In other internal affairs, the Aliyev government faced mutinies among certain military troops (particularly the special militia attached to the Ministry of Internal Affairs) in October 1994 and March 1995. Forces loyal to Aliyev quickly crushed the revolts and reestablished government control. After the October revolt, Aliyev dismissed Prime Minister Huseinov as well as several high-level government and military officials, charging they had supported the mutinous forces. Aliyev declared a state of emergency and banned demonstrations. After the March revolt, which Aliyev described as part of another plot to oust him, the PFA was accused of involvement and banned by the government.
In November 1995 Azerbaijan held its first legislative elections since independence, for a new 125-seat Milli Majlis. The New Azerbaijan Party (NAP), aligned with Aliyev, won a majority of seats. Two opposition parties were allowed to participate—the PFA, which had been officially reinstated, and the National Independence Party (NIP)—and both won seats. International observers reported serious electoral violations such as the exclusion of a number of opposition parties and hundreds of independent candidates as well as restriction of the media. At the same time as the legislative elections, voters approved a new constitution that granted wide-ranging powers to the president.

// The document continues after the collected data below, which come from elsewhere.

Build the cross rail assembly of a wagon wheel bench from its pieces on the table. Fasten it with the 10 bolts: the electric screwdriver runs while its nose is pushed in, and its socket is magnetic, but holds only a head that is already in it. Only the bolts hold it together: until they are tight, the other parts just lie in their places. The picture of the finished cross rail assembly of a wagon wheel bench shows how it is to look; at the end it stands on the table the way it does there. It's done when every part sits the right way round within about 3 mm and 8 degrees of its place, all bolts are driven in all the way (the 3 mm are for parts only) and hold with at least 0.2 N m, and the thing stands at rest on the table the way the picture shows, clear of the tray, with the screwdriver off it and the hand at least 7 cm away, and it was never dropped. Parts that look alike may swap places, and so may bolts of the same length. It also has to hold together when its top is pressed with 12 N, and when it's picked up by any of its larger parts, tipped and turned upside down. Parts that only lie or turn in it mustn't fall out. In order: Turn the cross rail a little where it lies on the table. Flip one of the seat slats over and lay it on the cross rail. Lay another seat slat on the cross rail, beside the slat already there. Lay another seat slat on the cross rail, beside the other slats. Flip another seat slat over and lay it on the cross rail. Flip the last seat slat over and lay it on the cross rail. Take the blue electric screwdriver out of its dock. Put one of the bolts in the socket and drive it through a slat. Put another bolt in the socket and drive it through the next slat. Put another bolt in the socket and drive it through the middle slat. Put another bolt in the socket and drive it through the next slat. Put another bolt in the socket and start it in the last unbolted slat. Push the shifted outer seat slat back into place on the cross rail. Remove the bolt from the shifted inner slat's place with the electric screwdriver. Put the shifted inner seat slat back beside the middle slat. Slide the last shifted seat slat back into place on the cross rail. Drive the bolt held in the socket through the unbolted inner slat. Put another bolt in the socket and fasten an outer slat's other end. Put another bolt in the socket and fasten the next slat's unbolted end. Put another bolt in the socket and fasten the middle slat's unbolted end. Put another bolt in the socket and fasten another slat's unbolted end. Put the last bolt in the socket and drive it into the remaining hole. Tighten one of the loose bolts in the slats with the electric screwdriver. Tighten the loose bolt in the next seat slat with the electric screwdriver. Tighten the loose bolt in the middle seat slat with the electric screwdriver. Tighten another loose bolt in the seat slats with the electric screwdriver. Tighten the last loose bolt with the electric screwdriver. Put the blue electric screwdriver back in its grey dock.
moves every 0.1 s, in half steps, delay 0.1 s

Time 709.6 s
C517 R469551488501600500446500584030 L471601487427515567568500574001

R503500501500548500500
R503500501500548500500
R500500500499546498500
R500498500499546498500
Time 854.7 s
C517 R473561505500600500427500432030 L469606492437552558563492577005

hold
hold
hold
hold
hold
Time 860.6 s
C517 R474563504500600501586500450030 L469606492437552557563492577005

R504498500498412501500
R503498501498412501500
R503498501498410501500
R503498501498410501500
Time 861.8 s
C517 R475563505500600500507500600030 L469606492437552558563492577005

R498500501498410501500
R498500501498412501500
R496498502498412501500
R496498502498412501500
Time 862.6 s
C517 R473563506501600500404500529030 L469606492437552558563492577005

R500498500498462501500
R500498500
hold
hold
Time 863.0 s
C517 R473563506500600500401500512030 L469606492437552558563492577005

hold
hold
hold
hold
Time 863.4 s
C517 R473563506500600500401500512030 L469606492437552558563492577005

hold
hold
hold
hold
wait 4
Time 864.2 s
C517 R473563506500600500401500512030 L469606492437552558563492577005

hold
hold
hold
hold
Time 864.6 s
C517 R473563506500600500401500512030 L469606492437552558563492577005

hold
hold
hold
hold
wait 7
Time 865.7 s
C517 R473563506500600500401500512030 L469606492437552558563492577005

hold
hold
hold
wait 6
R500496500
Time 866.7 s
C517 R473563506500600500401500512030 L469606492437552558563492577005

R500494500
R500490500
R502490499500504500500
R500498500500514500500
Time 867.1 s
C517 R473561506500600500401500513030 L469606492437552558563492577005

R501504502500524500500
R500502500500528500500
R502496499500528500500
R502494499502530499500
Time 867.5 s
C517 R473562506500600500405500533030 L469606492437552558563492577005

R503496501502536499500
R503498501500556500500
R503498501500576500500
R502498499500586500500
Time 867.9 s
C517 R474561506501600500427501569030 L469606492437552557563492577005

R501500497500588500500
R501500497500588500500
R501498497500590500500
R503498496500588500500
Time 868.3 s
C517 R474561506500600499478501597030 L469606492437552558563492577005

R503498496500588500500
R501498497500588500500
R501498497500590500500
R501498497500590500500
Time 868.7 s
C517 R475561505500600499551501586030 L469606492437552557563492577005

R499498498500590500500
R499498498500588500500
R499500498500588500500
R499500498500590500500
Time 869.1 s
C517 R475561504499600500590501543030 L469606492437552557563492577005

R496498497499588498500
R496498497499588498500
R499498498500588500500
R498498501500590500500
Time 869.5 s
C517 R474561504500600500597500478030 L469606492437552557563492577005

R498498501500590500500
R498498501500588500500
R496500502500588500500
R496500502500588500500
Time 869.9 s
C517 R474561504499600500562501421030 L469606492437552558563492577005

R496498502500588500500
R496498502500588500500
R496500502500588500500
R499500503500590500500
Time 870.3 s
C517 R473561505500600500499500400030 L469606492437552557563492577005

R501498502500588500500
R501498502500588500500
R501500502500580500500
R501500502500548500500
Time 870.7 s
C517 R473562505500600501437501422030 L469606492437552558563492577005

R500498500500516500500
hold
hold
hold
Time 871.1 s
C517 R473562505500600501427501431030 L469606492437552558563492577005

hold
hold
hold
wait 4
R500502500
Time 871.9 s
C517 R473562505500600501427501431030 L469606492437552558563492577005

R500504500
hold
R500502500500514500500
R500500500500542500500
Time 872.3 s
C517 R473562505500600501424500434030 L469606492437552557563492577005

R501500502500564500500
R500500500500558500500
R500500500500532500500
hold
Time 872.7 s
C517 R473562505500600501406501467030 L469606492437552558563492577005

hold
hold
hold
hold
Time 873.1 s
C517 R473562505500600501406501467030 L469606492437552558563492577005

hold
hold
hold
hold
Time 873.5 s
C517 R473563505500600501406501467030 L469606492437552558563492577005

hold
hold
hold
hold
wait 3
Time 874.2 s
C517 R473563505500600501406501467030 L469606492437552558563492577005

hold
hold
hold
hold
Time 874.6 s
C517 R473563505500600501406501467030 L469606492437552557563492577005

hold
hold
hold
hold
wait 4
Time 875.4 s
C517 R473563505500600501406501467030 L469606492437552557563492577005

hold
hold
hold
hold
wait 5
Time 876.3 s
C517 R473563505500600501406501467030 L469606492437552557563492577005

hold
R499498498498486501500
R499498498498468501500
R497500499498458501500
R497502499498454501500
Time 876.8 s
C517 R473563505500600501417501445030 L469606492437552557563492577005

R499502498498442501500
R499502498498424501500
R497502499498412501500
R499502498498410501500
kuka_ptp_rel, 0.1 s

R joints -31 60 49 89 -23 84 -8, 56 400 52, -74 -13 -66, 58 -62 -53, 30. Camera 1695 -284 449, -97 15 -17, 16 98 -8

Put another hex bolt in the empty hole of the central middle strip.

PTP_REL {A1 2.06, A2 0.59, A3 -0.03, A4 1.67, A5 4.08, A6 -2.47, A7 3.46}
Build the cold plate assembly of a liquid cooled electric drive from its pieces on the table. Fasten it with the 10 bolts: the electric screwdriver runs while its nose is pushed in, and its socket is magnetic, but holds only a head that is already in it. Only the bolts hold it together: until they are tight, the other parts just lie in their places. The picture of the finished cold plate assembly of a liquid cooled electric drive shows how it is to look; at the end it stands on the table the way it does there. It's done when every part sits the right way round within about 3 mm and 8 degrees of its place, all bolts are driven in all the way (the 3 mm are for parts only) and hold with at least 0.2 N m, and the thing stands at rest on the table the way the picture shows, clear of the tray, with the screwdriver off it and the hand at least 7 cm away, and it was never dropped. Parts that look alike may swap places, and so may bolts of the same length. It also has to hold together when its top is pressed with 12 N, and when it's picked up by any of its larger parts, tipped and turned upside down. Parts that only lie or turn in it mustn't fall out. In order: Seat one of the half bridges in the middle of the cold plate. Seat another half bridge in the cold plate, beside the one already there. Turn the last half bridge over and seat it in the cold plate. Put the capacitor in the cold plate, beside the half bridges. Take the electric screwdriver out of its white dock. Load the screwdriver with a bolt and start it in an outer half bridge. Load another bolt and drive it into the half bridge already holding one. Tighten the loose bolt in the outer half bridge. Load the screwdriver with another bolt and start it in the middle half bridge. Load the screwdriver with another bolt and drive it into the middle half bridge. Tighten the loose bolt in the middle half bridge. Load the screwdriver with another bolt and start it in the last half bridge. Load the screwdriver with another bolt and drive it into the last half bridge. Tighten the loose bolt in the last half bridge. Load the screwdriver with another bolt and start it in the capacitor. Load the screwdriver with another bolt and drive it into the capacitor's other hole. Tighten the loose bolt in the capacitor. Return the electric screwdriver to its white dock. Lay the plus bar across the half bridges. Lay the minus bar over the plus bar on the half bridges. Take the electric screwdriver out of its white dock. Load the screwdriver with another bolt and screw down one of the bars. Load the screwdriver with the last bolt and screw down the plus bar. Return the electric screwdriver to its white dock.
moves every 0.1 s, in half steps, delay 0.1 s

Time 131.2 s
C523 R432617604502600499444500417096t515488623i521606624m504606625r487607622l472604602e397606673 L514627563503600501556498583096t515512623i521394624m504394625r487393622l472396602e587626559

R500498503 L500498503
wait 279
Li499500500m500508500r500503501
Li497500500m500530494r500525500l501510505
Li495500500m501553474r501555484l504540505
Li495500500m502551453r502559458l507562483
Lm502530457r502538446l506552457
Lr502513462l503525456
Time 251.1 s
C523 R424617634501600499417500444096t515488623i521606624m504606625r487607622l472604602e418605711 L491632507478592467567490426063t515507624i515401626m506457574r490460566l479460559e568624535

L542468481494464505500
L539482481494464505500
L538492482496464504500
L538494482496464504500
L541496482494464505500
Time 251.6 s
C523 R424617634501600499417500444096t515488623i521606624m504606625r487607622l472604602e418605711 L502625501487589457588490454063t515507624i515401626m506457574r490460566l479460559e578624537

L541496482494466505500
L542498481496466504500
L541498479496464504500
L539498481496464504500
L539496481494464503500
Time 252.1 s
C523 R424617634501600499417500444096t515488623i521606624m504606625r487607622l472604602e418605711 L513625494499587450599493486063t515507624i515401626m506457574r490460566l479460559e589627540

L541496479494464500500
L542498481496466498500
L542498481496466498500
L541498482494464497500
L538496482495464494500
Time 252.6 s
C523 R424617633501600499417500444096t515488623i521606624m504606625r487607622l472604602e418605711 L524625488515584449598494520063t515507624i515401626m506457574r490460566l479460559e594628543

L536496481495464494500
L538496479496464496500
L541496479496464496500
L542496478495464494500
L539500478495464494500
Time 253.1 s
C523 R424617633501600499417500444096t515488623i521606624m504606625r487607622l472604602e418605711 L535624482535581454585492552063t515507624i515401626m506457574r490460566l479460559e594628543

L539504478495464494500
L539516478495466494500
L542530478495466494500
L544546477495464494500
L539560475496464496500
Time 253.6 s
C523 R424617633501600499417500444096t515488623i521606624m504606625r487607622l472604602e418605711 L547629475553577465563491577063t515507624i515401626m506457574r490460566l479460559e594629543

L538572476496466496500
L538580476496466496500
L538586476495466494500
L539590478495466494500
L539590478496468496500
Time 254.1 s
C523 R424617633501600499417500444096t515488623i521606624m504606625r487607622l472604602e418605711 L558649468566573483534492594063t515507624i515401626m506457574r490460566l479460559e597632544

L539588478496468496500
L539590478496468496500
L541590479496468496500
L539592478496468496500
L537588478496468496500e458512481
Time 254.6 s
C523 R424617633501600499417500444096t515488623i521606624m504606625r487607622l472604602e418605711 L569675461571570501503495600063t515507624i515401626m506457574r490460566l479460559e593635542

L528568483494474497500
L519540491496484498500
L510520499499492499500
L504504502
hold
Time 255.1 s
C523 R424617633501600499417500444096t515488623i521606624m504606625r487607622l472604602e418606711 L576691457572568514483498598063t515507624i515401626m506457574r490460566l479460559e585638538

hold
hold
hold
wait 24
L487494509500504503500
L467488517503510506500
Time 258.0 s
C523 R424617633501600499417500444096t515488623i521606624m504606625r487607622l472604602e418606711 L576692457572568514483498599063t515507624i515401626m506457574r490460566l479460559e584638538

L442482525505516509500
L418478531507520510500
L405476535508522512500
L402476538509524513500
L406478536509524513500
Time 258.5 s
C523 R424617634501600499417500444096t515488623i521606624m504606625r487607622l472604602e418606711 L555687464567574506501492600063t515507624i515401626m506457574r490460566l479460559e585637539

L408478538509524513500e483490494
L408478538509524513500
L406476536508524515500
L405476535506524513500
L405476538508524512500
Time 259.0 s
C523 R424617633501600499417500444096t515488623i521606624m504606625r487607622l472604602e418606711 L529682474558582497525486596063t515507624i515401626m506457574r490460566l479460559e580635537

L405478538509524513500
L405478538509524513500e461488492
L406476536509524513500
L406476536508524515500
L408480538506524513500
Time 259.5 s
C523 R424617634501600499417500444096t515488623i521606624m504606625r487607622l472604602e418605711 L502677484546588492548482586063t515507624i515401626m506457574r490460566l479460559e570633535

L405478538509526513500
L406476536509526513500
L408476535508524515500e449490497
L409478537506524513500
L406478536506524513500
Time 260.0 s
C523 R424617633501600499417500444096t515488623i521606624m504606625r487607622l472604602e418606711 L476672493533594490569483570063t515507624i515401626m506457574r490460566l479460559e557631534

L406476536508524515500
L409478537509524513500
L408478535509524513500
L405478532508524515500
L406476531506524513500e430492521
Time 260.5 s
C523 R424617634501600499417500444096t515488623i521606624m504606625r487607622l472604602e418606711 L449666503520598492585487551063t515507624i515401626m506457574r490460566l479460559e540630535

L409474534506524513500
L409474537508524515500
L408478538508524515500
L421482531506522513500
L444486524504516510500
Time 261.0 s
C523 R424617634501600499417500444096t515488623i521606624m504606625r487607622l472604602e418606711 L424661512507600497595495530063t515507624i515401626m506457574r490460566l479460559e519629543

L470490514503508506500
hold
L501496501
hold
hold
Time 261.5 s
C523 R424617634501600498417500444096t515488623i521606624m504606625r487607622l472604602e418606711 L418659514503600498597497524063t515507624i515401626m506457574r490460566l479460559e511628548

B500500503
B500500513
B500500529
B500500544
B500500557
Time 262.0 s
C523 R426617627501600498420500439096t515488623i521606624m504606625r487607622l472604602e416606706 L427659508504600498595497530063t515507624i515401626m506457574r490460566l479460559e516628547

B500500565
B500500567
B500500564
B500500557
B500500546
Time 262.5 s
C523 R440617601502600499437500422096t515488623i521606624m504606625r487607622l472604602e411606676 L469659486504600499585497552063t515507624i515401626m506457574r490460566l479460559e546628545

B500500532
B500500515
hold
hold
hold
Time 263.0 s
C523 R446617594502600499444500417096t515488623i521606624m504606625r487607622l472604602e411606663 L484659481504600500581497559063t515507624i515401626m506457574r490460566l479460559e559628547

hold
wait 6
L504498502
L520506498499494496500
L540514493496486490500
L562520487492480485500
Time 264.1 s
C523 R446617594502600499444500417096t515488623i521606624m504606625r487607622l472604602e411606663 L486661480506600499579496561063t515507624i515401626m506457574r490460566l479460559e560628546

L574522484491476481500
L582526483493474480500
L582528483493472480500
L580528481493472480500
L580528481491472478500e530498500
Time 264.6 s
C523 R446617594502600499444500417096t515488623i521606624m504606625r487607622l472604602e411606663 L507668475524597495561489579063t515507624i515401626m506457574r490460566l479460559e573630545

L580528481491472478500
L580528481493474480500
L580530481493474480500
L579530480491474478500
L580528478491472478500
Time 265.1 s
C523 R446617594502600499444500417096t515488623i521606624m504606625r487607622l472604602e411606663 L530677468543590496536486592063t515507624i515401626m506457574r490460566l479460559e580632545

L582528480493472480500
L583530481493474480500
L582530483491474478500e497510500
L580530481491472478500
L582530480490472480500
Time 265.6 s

After the 1995 elections, Aliyev maintained a strong position, in part because of an improved economy. However, his government continued to limit freedom of the press and opposition activities. In 1998 Aliyev won a second term, defeating five opposition candidates in an election marred by voting irregularities and strong pro-Aliyev bias in the media. Subsequently, Aliyev’s failing health due to a heart condition led to speculation over his ability to govern the country. His party, the NAP, won a majority of seats in the Milli Majlis in the legislative elections of 2000, which according to international observers were neither free nor fair. Aliyev’s health continued to deteriorate, and in mid-2003 he appointed his son, Ilham Aliyev, as prime minister. Under the country’s succession law, the prime minister assumes power if the president becomes incapacitated.
In the October 2003 presidential election Ilham Aliyev was declared the winner by an overwhelming majority in the first father-son succession in a former Soviet republic. Election observers with the Organization for Security and Cooperation in Europe (OSCE), however, said the election failed to meet international standards for a free and fair election. The OSCE observers cited ballot stuffing and falsified vote counts. Violent protests by members of opposition parties erupted in the capital, Baku, in response to the election results.